Canfor Reports $350 Million Net Loss Amid Lumber Industry Decline
Sarah Desjardins
10/25/20241 min read


Canfor Corp. reported a significant net loss of $350.1 million for the latest quarter, driven by writedowns and impairment charges linked to mill closures in a weakening lumber market. This loss translates to a $2.96 per share drop, a steep decline compared to last year’s loss of $23.1 million, or 19 cents per share.
The Vancouver-based forestry company attributed its financial struggles to ongoing challenges in its British Columbia operations, including limited access to economically viable timber, weak lumber prices, rising operational costs, and higher tariffs. Additionally, regulatory hurdles have further complicated its operations.

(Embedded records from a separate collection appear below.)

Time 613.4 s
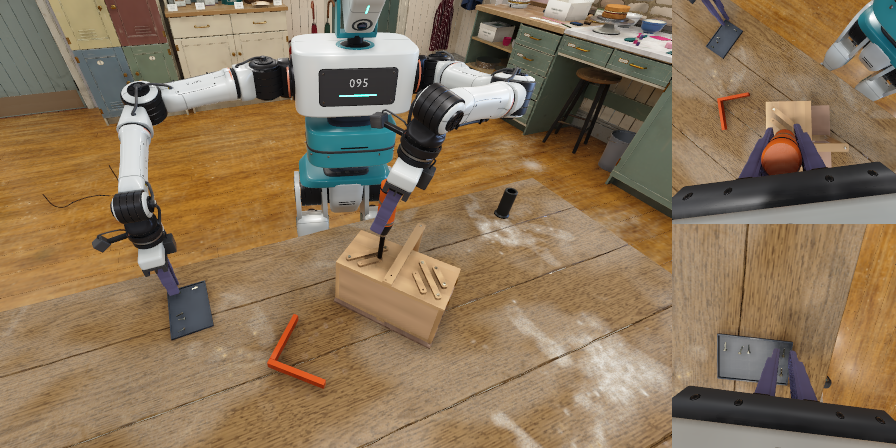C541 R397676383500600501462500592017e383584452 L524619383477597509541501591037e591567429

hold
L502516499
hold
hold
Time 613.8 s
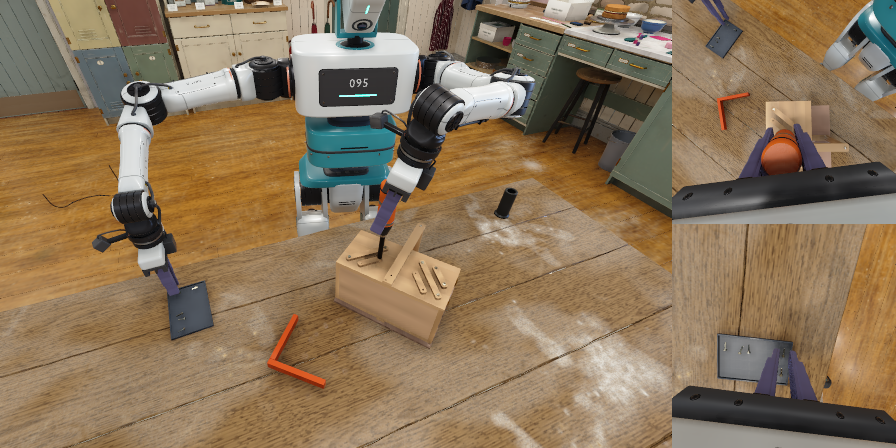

Don Kayne, Canfor's CEO, described the quarter as exceptionally difficult, prompting the company to scale back its activities. Among the key developments was the announcement of the closure of mills in Fort St. John and Plateau, northern B.C., which resulted in a $100 million asset writedown and impairment charge, along with $38.6 million in restructuring costs.
When adjusted for these factors, Canfor's quarterly loss stood at $139 million, similar to the $135-million loss reported in the previous quarter. In contrast, the company had an adjusted loss of $19.4 million during the same period last year, underscoring the ongoing decline in the lumber industry.